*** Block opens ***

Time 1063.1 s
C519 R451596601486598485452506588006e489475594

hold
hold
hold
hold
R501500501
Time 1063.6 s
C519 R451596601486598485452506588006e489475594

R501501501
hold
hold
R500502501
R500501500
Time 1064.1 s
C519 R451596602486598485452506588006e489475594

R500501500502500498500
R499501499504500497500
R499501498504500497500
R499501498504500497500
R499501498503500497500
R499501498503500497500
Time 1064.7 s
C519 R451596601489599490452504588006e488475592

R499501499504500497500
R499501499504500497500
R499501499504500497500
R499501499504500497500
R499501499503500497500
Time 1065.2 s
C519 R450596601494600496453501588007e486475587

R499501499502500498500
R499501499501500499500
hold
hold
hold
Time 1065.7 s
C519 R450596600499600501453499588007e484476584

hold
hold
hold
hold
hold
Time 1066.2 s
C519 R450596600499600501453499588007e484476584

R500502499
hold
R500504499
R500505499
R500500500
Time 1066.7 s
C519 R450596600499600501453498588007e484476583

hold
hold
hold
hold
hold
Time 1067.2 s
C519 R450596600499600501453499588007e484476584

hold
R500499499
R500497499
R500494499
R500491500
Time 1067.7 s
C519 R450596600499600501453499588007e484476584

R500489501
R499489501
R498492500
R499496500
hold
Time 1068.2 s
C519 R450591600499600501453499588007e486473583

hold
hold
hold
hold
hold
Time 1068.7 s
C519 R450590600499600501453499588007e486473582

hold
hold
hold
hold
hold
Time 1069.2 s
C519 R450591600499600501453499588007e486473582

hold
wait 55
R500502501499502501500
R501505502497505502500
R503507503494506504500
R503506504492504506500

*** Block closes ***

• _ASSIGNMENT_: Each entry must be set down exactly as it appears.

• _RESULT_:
Time 1063.1 s
C519 R451596601486598485452506588006e489475594

hold
hold
hold
hold
R501500501
Time 1063.6 s
C519 R451596601486598485452506588006e489475594

R501501501
hold
hold
R500502501
R500501500
Time 1064.1 s
C519 R451596602486598485452506588006e489475594

R500501500502500498500
R499501499504500497500
R499501498504500497500
R499501498504500497500
R499501498503500497500
R499501498503500497500
Time 1064.7 s
C519 R451596601489599490452504588006e488475592

R499501499504500497500
R499501499504500497500
R499501499504500497500
R499501499504500497500
R499501499503500497500
Time 1065.2 s
C519 R450596601494600496453501588007e486475587

R499501499502500498500
R499501499501500499500
hold
hold
hold
Time 1065.7 s
C519 R450596600499600501453499588007e484476584

hold
hold
hold
hold
hold
Time 1066.2 s
C519 R450596600499600501453499588007e484476584

R500502499
hold
R500504499
R500505499
R500500500
Time 1066.7 s
C519 R450596600499600501453498588007e484476583

hold
hold
hold
hold
hold
Time 1067.2 s
C519 R450596600499600501453499588007e484476584

hold
R500499499
R500497499
R500494499
R500491500
Time 1067.7 s
C519 R450596600499600501453499588007e484476584

R500489501
R499489501
R498492500
R499496500
hold
Time 1068.2 s
C519 R450591600499600501453499588007e486473583

hold
hold
hold
hold
hold
Time 1068.7 s
C519 R450590600499600501453499588007e486473582

hold
hold
hold
hold
hold
Time 1069.2 s
C519 R450591600499600501453499588007e486473582

hold
wait 55
R500502501499502501500
R501505502497505502500
R503507503494506504500
R503506504492504506500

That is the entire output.